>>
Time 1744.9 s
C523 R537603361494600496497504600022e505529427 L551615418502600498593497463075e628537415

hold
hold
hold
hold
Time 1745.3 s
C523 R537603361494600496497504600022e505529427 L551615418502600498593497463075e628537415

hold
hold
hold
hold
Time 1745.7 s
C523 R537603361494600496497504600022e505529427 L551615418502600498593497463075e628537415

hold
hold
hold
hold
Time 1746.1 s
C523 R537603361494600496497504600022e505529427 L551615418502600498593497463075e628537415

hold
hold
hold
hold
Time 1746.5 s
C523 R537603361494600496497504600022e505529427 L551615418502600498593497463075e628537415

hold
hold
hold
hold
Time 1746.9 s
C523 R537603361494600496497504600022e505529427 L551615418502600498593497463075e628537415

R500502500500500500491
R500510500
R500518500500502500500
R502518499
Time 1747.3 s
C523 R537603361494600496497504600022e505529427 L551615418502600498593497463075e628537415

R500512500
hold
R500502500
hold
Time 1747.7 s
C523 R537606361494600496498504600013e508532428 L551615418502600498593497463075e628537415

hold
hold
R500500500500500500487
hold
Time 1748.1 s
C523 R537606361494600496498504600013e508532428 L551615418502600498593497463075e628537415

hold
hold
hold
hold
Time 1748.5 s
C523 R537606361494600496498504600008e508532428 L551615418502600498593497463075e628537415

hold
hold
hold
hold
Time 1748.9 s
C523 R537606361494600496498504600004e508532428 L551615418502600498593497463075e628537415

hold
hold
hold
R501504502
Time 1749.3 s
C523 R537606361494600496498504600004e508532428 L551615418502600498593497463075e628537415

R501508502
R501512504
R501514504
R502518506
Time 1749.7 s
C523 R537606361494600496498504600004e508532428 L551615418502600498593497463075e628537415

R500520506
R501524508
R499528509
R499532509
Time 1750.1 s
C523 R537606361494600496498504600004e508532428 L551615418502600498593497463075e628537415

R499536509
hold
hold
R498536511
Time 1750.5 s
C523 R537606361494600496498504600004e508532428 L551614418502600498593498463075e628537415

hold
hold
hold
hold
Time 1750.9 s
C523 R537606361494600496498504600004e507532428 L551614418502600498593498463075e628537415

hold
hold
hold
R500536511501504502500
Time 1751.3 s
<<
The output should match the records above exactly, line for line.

Time 1744.9 s
C523 R537603361494600496497504600022e505529427 L551615418502600498593497463075e628537415

hold
hold
hold
hold
Time 1745.3 s
C523 R537603361494600496497504600022e505529427 L551615418502600498593497463075e628537415

hold
hold
hold
hold
Time 1745.7 s
C523 R537603361494600496497504600022e505529427 L551615418502600498593497463075e628537415

hold
hold
hold
hold
Time 1746.1 s
C523 R537603361494600496497504600022e505529427 L551615418502600498593497463075e628537415

hold
hold
hold
hold
Time 1746.5 s
C523 R537603361494600496497504600022e505529427 L551615418502600498593497463075e628537415

hold
hold
hold
hold
Time 1746.9 s
C523 R537603361494600496497504600022e505529427 L551615418502600498593497463075e628537415

R500502500500500500491
R500510500
R500518500500502500500
R502518499
Time 1747.3 s
C523 R537603361494600496497504600022e505529427 L551615418502600498593497463075e628537415

R500512500
hold
R500502500
hold
Time 1747.7 s
C523 R537606361494600496498504600013e508532428 L551615418502600498593497463075e628537415

hold
hold
R500500500500500500487
hold
Time 1748.1 s
C523 R537606361494600496498504600013e508532428 L551615418502600498593497463075e628537415

hold
hold
hold
hold
Time 1748.5 s
C523 R537606361494600496498504600008e508532428 L551615418502600498593497463075e628537415

hold
hold
hold
hold
Time 1748.9 s
C523 R537606361494600496498504600004e508532428 L551615418502600498593497463075e628537415

hold
hold
hold
R501504502
Time 1749.3 s
C523 R537606361494600496498504600004e508532428 L551615418502600498593497463075e628537415

R501508502
R501512504
R501514504
R502518506
Time 1749.7 s
C523 R537606361494600496498504600004e508532428 L551615418502600498593497463075e628537415

R500520506
R501524508
R499528509
R499532509
Time 1750.1 s
C523 R537606361494600496498504600004e508532428 L551615418502600498593497463075e628537415

R499536509
hold
hold
R498536511
Time 1750.5 s
C523 R537606361494600496498504600004e508532428 L551614418502600498593498463075e628537415

hold
hold
hold
hold
Time 1750.9 s
C523 R537606361494600496498504600004e507532428 L551614418502600498593498463075e628537415

hold
hold
hold
R500536511501504502500
Time 1751.3 s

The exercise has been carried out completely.